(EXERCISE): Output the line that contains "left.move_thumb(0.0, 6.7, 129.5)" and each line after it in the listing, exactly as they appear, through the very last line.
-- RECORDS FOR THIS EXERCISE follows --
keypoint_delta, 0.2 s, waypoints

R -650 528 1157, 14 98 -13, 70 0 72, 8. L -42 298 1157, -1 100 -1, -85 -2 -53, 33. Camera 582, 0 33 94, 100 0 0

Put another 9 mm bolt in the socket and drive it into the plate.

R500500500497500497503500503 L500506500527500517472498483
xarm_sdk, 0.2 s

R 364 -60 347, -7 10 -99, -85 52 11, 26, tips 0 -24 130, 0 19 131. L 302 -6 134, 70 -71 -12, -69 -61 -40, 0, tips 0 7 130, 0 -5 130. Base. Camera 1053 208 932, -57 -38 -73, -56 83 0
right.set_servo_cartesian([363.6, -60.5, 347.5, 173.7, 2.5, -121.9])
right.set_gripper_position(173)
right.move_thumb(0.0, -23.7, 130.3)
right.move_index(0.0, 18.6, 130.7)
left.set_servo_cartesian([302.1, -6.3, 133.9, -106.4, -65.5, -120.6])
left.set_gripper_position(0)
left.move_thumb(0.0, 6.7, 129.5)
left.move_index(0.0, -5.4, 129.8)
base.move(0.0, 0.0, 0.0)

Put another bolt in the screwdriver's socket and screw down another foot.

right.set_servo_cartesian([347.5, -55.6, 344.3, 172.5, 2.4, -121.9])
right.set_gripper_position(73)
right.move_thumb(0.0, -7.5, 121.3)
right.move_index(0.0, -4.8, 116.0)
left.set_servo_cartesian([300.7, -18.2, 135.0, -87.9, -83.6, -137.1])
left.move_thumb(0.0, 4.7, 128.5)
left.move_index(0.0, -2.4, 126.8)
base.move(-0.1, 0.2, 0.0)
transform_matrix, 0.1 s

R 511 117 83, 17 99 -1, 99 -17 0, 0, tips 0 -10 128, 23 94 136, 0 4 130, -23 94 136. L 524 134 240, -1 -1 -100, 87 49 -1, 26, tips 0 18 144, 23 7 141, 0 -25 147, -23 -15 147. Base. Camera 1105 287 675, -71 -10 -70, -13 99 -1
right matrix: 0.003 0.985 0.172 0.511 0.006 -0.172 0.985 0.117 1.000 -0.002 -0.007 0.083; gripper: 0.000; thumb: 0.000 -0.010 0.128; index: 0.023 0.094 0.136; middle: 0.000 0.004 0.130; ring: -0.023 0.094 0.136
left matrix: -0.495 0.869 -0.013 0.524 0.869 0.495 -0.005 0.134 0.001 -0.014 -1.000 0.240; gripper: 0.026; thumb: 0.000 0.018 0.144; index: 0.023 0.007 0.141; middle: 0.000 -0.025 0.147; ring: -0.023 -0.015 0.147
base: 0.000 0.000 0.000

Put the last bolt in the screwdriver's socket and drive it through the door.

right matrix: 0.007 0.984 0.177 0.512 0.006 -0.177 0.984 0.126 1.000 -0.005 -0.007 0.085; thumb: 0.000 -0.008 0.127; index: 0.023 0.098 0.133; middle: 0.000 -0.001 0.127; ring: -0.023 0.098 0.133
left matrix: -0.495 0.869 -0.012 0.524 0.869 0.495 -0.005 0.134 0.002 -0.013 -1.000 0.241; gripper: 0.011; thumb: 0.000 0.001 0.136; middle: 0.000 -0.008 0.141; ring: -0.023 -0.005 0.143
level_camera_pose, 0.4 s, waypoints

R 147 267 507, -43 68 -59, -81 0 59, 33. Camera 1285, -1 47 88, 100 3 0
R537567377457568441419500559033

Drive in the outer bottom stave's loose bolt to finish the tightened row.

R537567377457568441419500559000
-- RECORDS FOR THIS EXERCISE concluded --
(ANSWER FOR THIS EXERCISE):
left.move_thumb(0.0, 6.7, 129.5)
left.move_index(0.0, -5.4, 129.8)
base.move(0.0, 0.0, 0.0)

Put another bolt in the screwdriver's socket and screw down another foot.

right.set_servo_cartesian([347.5, -55.6, 344.3, 172.5, 2.4, -121.9])
right.set_gripper_position(73)
right.move_thumb(0.0, -7.5, 121.3)
right.move_index(0.0, -4.8, 116.0)
left.set_servo_cartesian([300.7, -18.2, 135.0, -87.9, -83.6, -137.1])
left.move_thumb(0.0, 4.7, 128.5)
left.move_index(0.0, -2.4, 126.8)
base.move(-0.1, 0.2, 0.0)
transform_matrix, 0.1 s

R 511 117 83, 17 99 -1, 99 -17 0, 0, tips 0 -10 128, 23 94 136, 0 4 130, -23 94 136. L 524 134 240, -1 -1 -100, 87 49 -1, 26, tips 0 18 144, 23 7 141, 0 -25 147, -23 -15 147. Base. Camera 1105 287 675, -71 -10 -70, -13 99 -1
right matrix: 0.003 0.985 0.172 0.511 0.006 -0.172 0.985 0.117 1.000 -0.002 -0.007 0.083; gripper: 0.000; thumb: 0.000 -0.010 0.128; index: 0.023 0.094 0.136; middle: 0.000 0.004 0.130; ring: -0.023 0.094 0.136
left matrix: -0.495 0.869 -0.013 0.524 0.869 0.495 -0.005 0.134 0.001 -0.014 -1.000 0.240; gripper: 0.026; thumb: 0.000 0.018 0.144; index: 0.023 0.007 0.141; middle: 0.000 -0.025 0.147; ring: -0.023 -0.015 0.147
base: 0.000 0.000 0.000

Put the last bolt in the screwdriver's socket and drive it through the door.

right matrix: 0.007 0.984 0.177 0.512 0.006 -0.177 0.984 0.126 1.000 -0.005 -0.007 0.085; thumb: 0.000 -0.008 0.127; index: 0.023 0.098 0.133; middle: 0.000 -0.001 0.127; ring: -0.023 0.098 0.133
left matrix: -0.495 0.869 -0.012 0.524 0.869 0.495 -0.005 0.134 0.002 -0.013 -1.000 0.241; gripper: 0.011; thumb: 0.000 0.001 0.136; middle: 0.000 -0.008 0.141; ring: -0.023 -0.005 0.143
level_camera_pose, 0.4 s, waypoints

R 147 267 507, -43 68 -59, -81 0 59, 33. Camera 1285, -1 47 88, 100 3 0
R537567377457568441419500559033

Drive in the outer bottom stave's loose bolt to finish the tightened row.

R537567377457568441419500559000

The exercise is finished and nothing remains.